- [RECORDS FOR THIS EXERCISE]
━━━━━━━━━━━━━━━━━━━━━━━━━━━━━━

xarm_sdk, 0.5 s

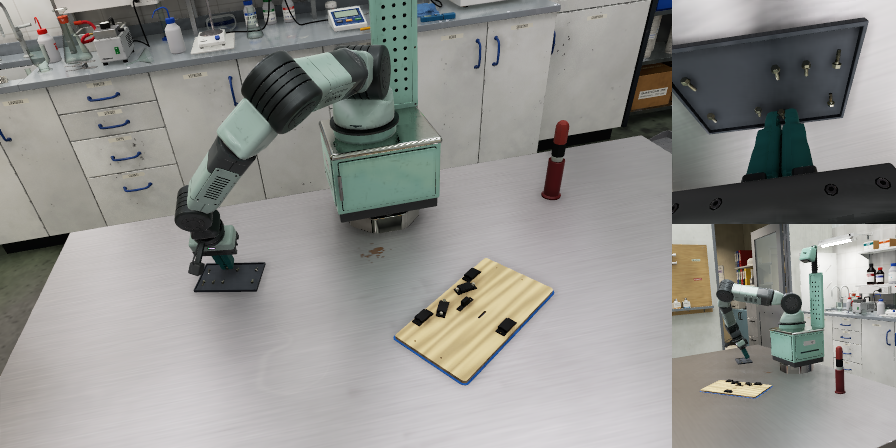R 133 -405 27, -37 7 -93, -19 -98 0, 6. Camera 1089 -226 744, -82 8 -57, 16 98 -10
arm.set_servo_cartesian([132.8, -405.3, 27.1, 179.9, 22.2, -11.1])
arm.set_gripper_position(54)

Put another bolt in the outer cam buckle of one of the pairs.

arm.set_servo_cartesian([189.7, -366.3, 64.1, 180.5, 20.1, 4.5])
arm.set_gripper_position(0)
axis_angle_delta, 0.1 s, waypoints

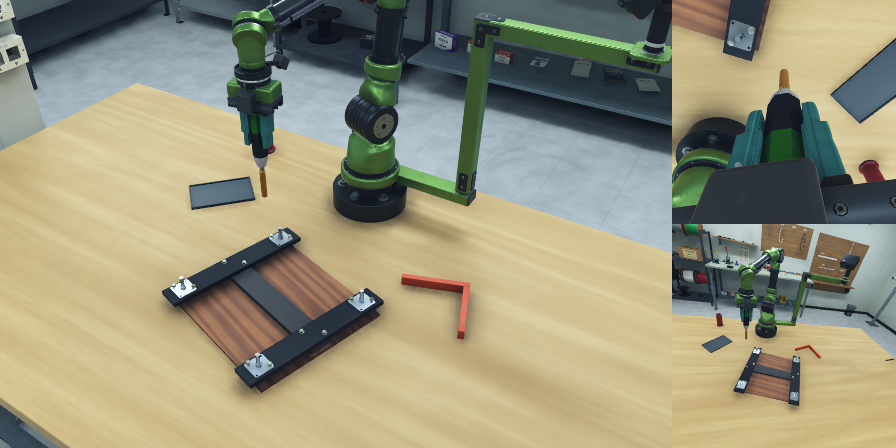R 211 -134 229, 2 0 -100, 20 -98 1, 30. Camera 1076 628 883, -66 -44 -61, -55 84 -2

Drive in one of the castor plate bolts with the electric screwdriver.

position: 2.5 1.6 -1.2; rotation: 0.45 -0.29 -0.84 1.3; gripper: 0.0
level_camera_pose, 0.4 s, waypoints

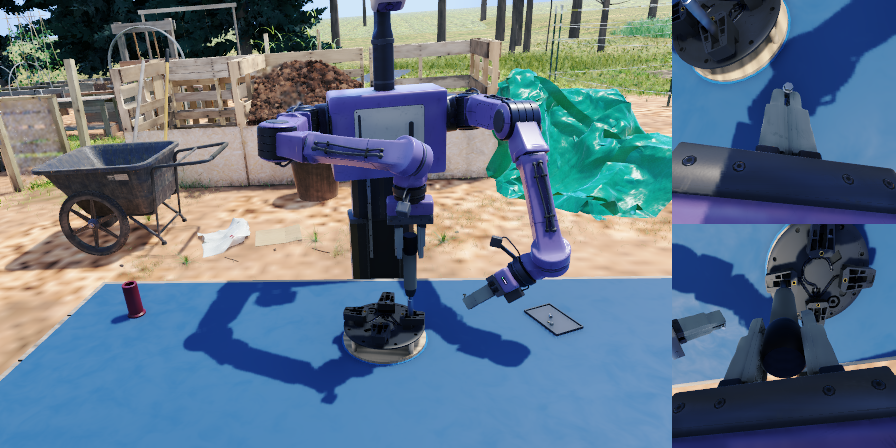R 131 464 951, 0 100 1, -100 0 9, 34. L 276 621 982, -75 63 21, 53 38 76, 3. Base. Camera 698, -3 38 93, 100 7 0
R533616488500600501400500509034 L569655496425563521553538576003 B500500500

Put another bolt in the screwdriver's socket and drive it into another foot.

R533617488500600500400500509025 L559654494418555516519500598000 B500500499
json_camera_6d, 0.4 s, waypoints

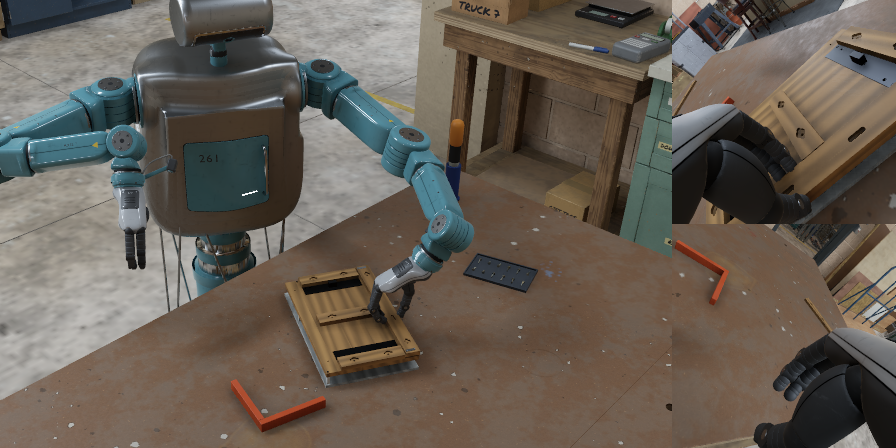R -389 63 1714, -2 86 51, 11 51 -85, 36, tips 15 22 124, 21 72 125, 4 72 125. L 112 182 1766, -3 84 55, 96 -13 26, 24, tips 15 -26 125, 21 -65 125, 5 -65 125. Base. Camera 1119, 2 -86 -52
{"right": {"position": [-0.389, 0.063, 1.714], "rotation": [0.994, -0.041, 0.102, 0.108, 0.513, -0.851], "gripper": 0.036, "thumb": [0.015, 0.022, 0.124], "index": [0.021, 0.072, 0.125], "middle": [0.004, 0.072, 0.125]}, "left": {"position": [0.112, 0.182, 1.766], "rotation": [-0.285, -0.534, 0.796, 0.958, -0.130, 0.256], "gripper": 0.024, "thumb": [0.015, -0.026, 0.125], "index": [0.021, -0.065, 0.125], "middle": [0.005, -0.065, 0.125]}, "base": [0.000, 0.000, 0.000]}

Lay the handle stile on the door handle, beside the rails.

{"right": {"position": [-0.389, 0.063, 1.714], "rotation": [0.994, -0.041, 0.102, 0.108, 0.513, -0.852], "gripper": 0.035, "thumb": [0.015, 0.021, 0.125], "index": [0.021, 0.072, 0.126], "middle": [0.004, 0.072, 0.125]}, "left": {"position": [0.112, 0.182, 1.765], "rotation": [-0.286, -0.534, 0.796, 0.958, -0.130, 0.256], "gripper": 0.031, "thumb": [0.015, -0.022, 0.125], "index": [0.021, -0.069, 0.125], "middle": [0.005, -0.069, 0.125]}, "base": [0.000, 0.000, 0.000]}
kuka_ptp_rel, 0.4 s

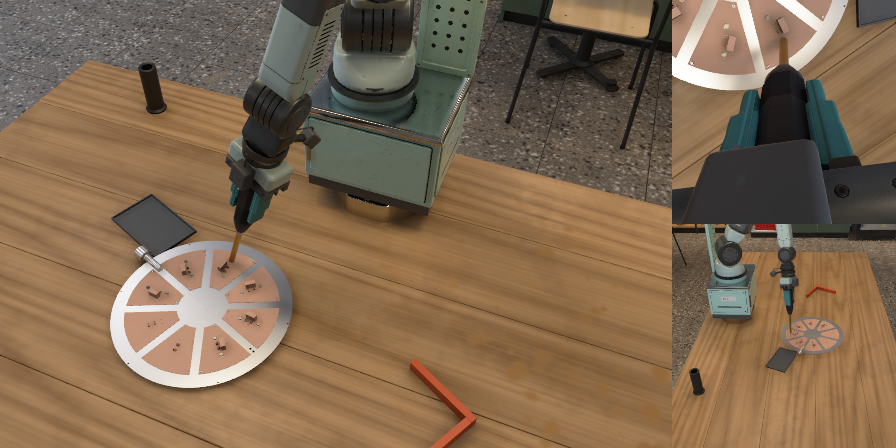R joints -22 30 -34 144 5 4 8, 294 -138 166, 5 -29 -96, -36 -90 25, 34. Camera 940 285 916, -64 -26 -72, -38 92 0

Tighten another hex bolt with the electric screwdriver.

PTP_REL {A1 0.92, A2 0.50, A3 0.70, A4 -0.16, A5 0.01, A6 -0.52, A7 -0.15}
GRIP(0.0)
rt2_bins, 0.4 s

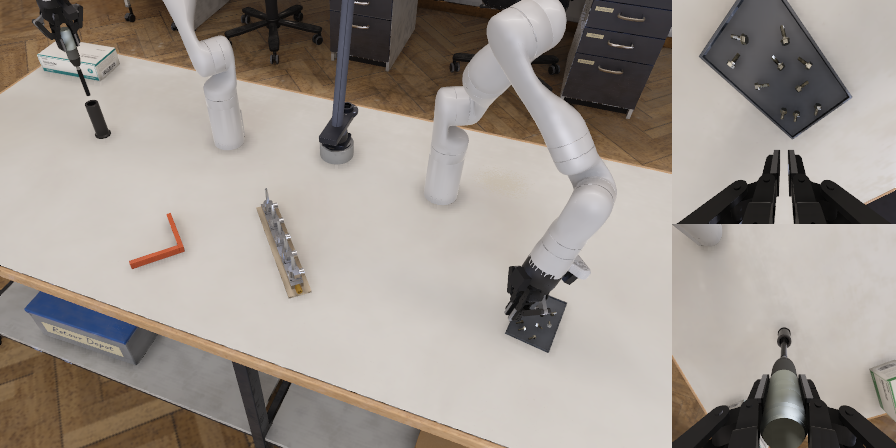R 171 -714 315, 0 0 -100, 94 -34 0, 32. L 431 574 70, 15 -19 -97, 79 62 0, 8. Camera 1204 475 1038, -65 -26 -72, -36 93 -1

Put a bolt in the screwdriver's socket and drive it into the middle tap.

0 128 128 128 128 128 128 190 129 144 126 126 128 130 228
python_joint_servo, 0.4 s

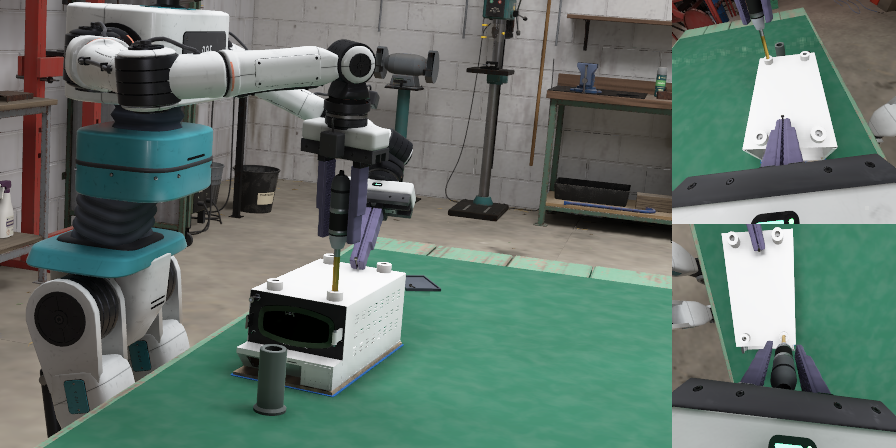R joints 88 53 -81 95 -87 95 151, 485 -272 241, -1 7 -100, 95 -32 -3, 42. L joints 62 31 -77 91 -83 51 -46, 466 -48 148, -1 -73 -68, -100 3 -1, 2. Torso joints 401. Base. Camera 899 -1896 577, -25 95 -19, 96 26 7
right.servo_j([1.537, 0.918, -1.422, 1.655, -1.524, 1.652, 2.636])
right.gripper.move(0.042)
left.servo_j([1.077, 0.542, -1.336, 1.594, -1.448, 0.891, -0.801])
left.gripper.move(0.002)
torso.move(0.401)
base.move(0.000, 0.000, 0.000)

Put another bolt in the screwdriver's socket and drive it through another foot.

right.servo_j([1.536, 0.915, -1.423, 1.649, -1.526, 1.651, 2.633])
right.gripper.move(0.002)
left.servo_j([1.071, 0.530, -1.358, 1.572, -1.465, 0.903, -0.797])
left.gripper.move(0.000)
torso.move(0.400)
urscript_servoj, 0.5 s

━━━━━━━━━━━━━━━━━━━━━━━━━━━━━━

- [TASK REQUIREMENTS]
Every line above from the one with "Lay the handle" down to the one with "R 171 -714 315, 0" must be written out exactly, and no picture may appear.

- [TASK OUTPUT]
Lay the handle stile on the door handle, beside the rails.

{"right": {"position": [-0.389, 0.063, 1.714], "rotation": [0.994, -0.041, 0.102, 0.108, 0.513, -0.852], "gripper": 0.035, "thumb": [0.015, 0.021, 0.125], "index": [0.021, 0.072, 0.126], "middle": [0.004, 0.072, 0.125]}, "left": {"position": [0.112, 0.182, 1.765], "rotation": [-0.286, -0.534, 0.796, 0.958, -0.130, 0.256], "gripper": 0.031, "thumb": [0.015, -0.022, 0.125], "index": [0.021, -0.069, 0.125], "middle": [0.005, -0.069, 0.125]}, "base": [0.000, 0.000, 0.000]}
kuka_ptp_rel, 0.4 s

R joints -22 30 -34 144 5 4 8, 294 -138 166, 5 -29 -96, -36 -90 25, 34. Camera 940 285 916, -64 -26 -72, -38 92 0

Tighten another hex bolt with the electric screwdriver.

PTP_REL {A1 0.92, A2 0.50, A3 0.70, A4 -0.16, A5 0.01, A6 -0.52, A7 -0.15}
GRIP(0.0)
rt2_bins, 0.4 s

R 171 -714 315, 0 0 -100, 94 -34 0, 32. L 431 574 70, 15 -19 -97, 79 62 0, 8. Camera 1204 475 1038, -65 -26 -72, -36 93 -1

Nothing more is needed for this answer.